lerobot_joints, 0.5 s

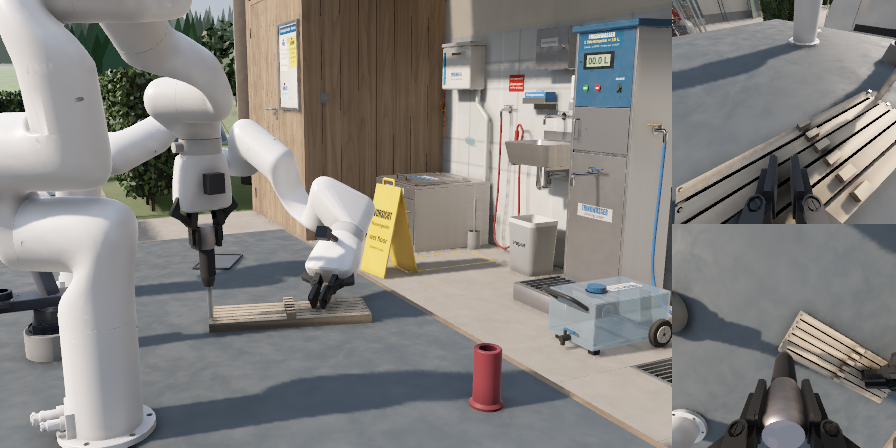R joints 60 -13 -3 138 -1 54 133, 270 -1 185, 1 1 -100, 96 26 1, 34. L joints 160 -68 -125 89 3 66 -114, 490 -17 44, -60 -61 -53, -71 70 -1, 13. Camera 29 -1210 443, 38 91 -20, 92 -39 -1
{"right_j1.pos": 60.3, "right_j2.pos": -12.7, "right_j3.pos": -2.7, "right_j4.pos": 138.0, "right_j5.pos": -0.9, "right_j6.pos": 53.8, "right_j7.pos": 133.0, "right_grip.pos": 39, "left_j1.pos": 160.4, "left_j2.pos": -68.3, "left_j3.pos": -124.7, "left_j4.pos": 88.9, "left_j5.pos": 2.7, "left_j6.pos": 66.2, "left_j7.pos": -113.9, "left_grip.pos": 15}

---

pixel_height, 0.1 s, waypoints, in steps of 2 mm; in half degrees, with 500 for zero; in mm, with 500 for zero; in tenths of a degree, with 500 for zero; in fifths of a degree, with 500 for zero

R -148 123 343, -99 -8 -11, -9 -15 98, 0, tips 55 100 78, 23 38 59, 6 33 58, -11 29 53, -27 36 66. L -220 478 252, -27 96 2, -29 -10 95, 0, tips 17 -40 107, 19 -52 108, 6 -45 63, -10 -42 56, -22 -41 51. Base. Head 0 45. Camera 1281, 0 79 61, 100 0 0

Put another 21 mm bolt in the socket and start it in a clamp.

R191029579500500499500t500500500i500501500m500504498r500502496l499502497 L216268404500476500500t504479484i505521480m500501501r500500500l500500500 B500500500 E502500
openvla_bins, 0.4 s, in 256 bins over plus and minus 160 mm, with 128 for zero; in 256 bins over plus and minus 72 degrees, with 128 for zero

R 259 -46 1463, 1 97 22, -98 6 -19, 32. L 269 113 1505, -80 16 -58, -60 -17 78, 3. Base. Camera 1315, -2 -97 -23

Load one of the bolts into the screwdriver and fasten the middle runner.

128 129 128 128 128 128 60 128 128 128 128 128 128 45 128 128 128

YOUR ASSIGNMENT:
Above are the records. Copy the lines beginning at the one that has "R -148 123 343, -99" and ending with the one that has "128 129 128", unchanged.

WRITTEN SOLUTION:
R -148 123 343, -99 -8 -11, -9 -15 98, 0, tips 55 100 78, 23 38 59, 6 33 58, -11 29 53, -27 36 66. L -220 478 252, -27 96 2, -29 -10 95, 0, tips 17 -40 107, 19 -52 108, 6 -45 63, -10 -42 56, -22 -41 51. Base. Head 0 45. Camera 1281, 0 79 61, 100 0 0

Put another 21 mm bolt in the socket and start it in a clamp.

R191029579500500499500t500500500i500501500m500504498r500502496l499502497 L216268404500476500500t504479484i505521480m500501501r500500500l500500500 B500500500 E502500
openvla_bins, 0.4 s, in 256 bins over plus and minus 160 mm, with 128 for zero; in 256 bins over plus and minus 72 degrees, with 128 for zero

R 259 -46 1463, 1 97 22, -98 6 -19, 32. L 269 113 1505, -80 16 -58, -60 -17 78, 3. Base. Camera 1315, -2 -97 -23

Load one of the bolts into the screwdriver and fasten the middle runner.

128 129 128 128 128 128 60 128 128 128 128 128 128 45 128 128 128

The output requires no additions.